PayPal shows off mobile tap-to-pay

eBay-owned online payments company jumps into the near-field communications fray with a demonstration using Sprint's Nexus S at the MobileBeat conference.

PayPal's Laura Chambers demonstrates the tap-and-pay move at the MobileBeat conference today in San Francisco with VentureBeat editor in chief and moderator Matt Marshall.
Video by James Martin/CNET, screenshot by CNET staff

PayPal on Wednesday showed off the ability to transfer money and pay by tapping two phones together as it looks to secure its role in the burgeoning mobile-payments area.

PayPal's senior director of mobile operations, Laura Chambers, demonstrated the tap-and-pay move at the MobileBeat conference in San Francisco by placing together two Nexus S smartphones (see video below). The phones are equipped with a near-field communications, or NFC chip, which allows for a quick transmission of information--in this case data about the amount of money transferred. The transfer happens through a special PayPal widget.

The demonstration shows PayPal is jumping on the NFC bandwagon, which has been embraced by the likes of Google, payment systems manufacturers such as Verifone, and credit card issuers such as Visa and MasterCard. The growing number of players also indicates the crowded room through which a payments provider like PayPal must navigate.

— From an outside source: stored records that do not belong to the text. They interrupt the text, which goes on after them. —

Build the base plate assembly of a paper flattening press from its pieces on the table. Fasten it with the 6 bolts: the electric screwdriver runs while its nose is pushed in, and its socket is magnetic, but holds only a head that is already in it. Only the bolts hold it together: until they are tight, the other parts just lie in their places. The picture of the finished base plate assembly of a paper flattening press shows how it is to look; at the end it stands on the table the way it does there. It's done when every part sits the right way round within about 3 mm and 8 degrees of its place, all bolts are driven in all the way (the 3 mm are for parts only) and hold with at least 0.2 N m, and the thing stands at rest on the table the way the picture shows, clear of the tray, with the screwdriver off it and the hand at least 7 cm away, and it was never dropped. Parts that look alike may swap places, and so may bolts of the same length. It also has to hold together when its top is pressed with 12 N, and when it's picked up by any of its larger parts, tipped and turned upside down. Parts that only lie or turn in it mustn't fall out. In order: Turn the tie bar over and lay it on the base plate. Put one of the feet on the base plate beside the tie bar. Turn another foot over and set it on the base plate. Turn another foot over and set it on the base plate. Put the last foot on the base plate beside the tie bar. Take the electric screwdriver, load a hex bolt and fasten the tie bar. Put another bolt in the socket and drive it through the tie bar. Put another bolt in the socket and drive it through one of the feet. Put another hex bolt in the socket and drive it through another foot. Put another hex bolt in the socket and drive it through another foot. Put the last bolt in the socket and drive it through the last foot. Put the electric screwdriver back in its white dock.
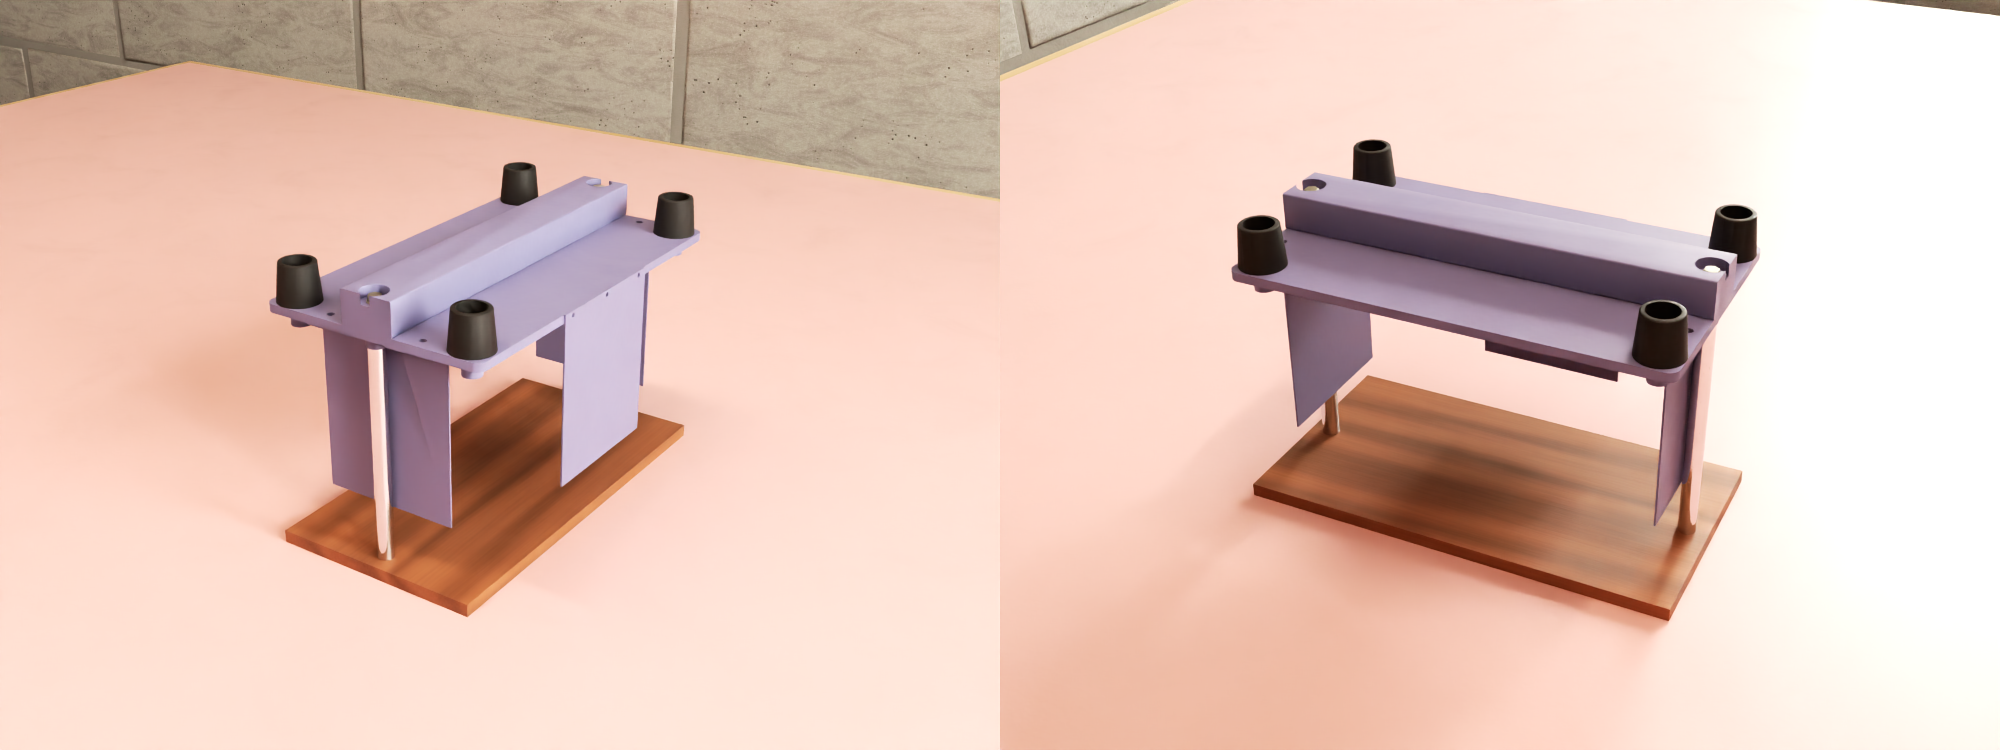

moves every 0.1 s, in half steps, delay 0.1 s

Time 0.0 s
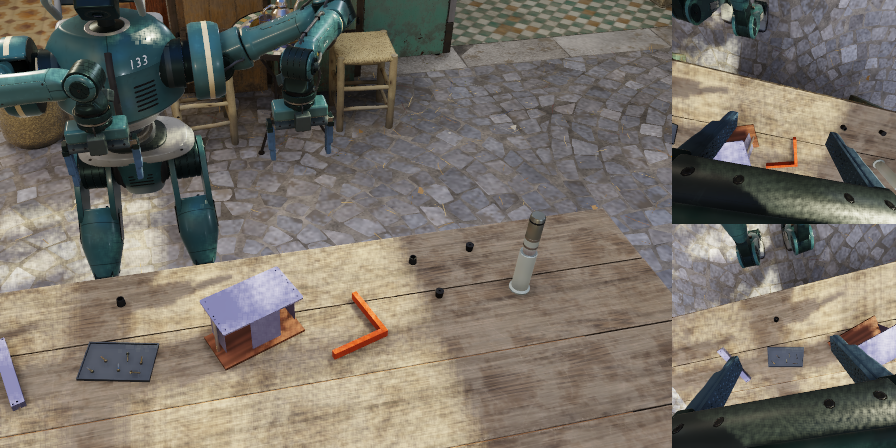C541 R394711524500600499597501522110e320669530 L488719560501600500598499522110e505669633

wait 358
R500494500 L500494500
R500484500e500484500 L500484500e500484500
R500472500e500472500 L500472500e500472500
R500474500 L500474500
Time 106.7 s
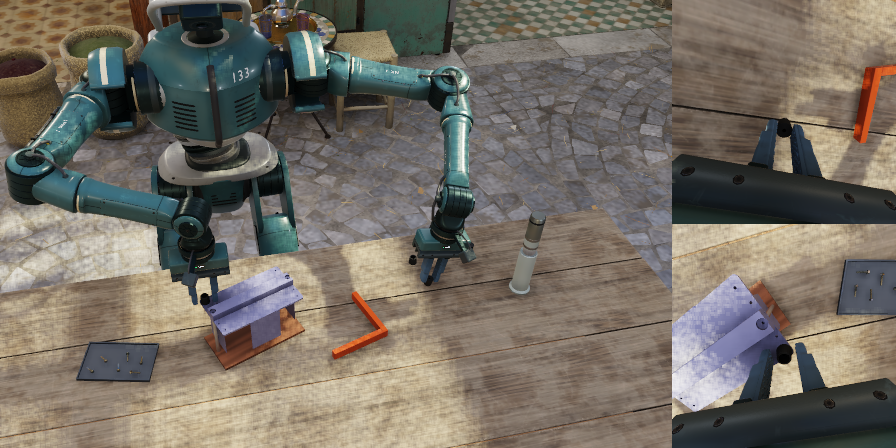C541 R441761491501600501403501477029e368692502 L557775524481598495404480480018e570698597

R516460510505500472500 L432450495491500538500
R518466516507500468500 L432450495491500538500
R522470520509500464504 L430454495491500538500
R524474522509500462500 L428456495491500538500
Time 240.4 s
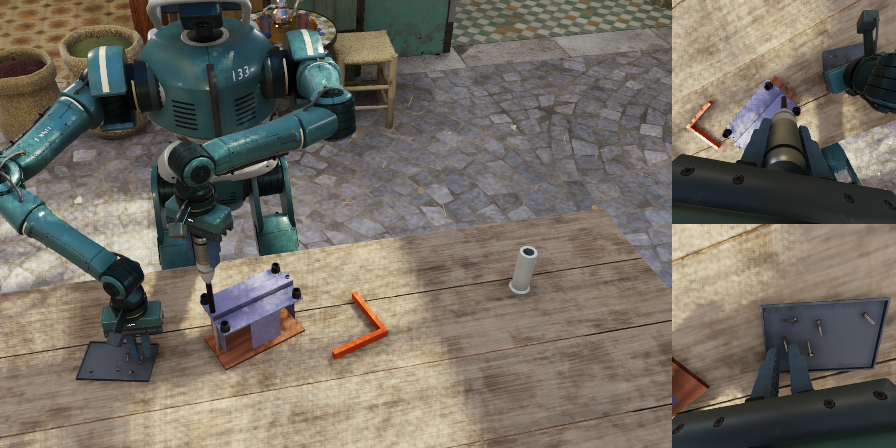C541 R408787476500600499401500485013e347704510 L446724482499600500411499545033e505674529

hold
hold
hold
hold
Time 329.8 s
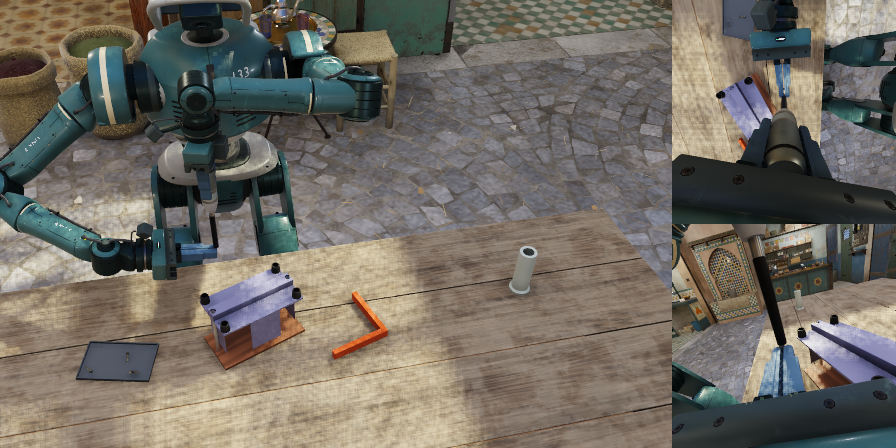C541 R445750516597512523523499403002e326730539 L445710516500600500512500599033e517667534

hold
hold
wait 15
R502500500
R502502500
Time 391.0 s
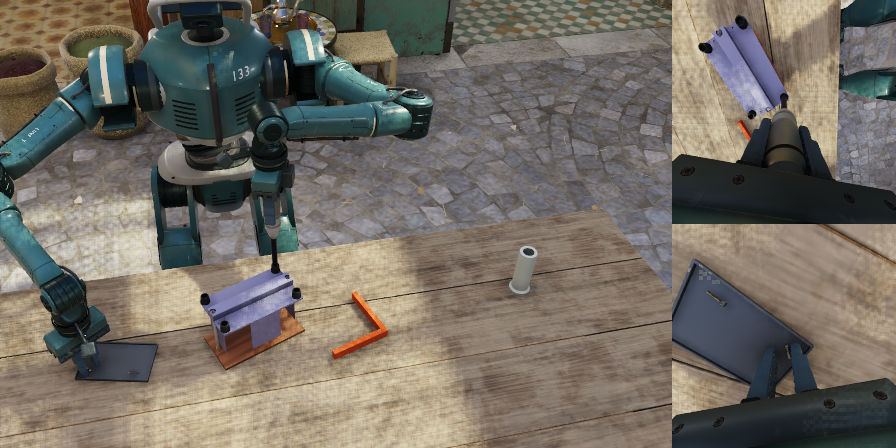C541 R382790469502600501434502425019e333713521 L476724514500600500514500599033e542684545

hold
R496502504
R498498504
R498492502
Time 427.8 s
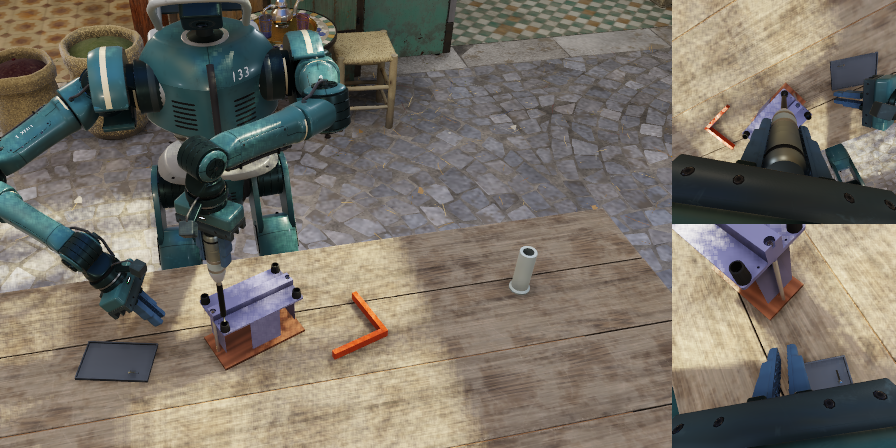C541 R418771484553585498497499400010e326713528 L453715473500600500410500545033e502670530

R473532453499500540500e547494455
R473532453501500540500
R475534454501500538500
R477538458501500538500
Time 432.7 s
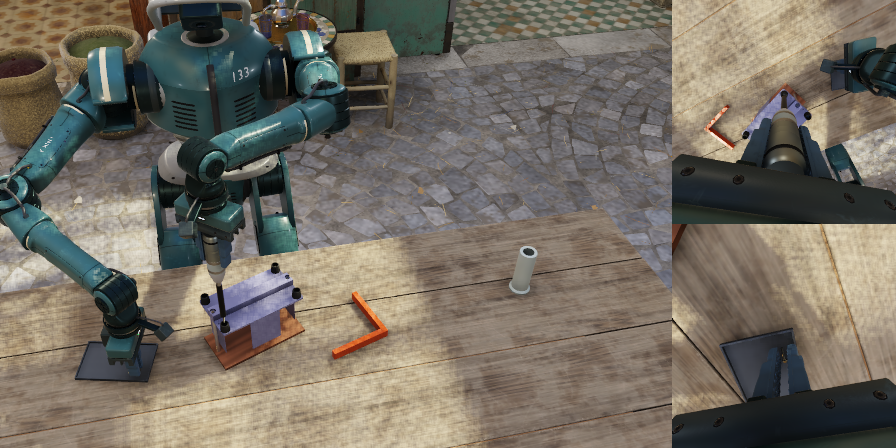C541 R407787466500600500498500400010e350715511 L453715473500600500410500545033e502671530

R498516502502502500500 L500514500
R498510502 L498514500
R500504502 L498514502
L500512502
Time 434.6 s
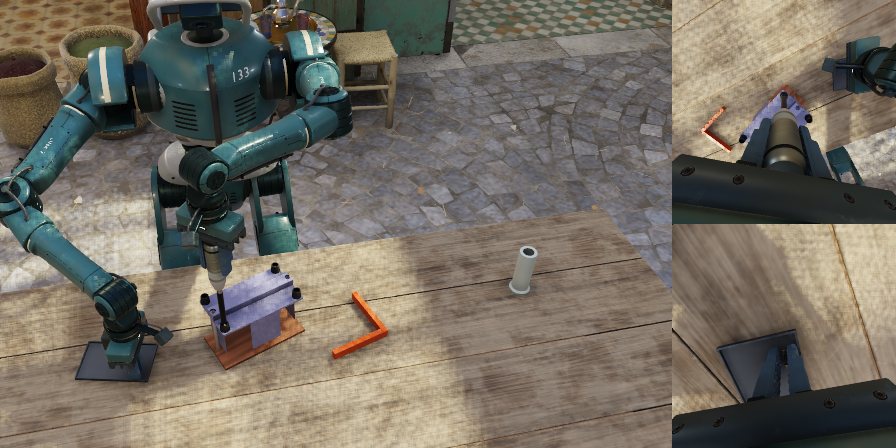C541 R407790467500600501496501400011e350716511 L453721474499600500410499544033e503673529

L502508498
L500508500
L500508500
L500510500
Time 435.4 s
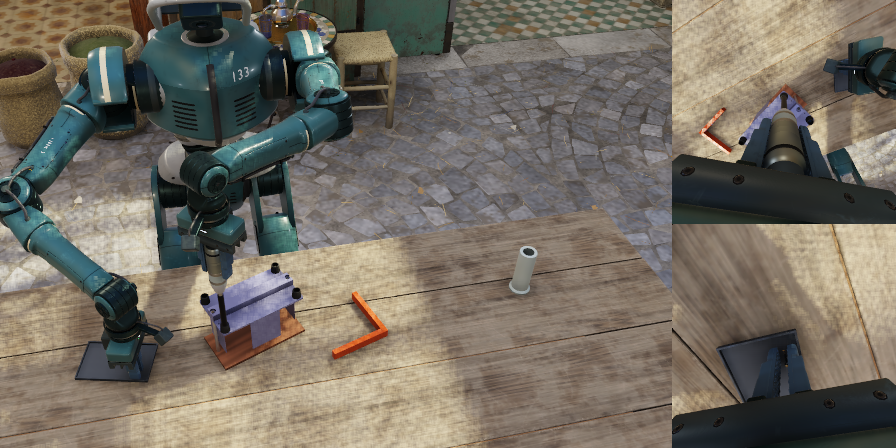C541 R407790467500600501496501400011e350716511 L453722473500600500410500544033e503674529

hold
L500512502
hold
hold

Google also used the Nexus S when it demonstrated its Google Wallet mobile payment capability. Bank of America, MasterCard and Research in Motion are testing their own payment system using NFC. The wireless carriers have a joint venture that plans to begin holding NFC trials next year.

PayPal, meanwhile, already handles mobile payments through an application that communicates via a Wi-Fi or a cellular network, or through the mobile browser or text message. It has also experimented with NFC stickers placed on the back of phones, but the tests were limited in scope.